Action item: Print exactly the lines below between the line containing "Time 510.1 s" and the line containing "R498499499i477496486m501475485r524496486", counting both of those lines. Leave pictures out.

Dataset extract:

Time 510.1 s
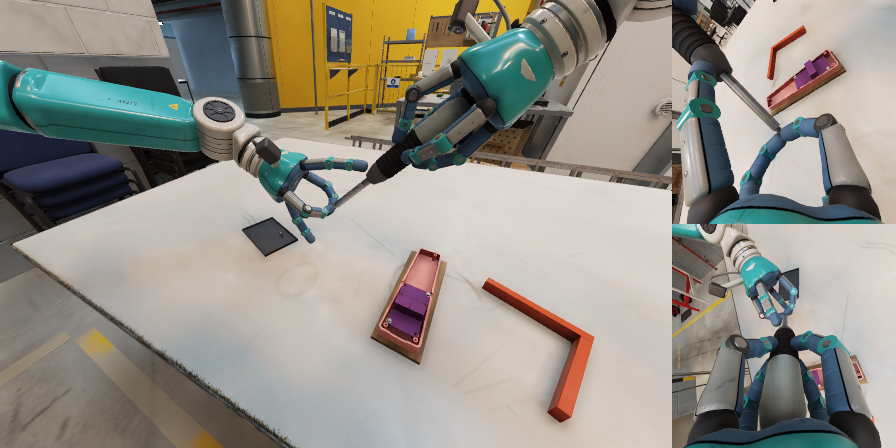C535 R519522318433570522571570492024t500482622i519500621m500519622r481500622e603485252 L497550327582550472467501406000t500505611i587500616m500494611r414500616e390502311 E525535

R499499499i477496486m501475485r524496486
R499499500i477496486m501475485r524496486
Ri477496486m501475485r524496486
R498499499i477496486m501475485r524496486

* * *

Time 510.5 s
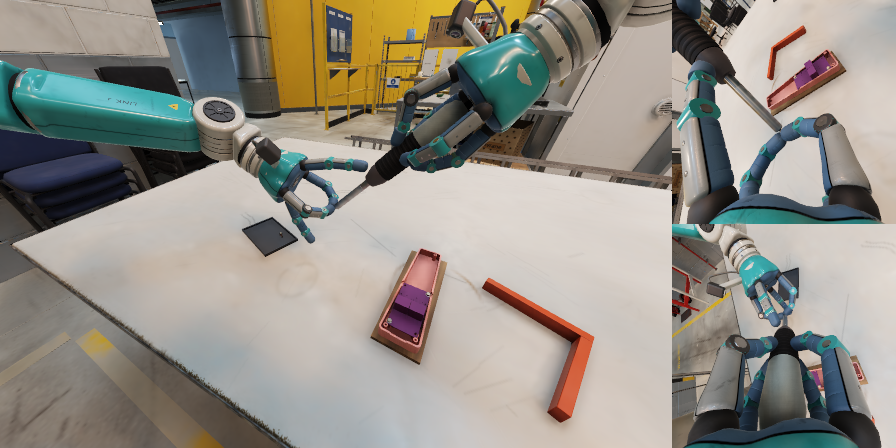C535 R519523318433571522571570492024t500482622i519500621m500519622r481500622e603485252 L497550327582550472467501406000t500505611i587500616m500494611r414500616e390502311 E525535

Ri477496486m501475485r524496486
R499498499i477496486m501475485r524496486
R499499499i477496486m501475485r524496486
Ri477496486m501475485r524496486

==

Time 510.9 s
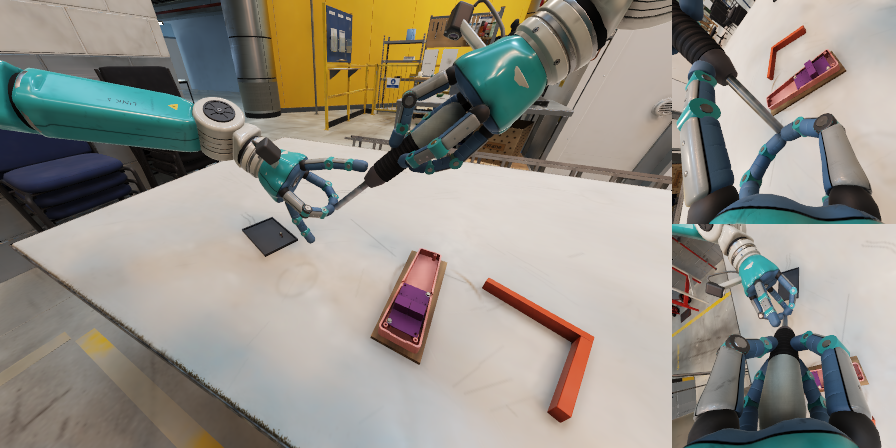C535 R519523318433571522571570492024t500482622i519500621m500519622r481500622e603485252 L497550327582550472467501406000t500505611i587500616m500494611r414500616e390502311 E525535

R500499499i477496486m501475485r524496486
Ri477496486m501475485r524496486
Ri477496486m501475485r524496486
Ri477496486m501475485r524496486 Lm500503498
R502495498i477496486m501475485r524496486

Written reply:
Time 510.1 s
C535 R519522318433570522571570492024t500482622i519500621m500519622r481500622e603485252 L497550327582550472467501406000t500505611i587500616m500494611r414500616e390502311 E525535

R499499499i477496486m501475485r524496486
R499499500i477496486m501475485r524496486
Ri477496486m501475485r524496486
R498499499i477496486m501475485r524496486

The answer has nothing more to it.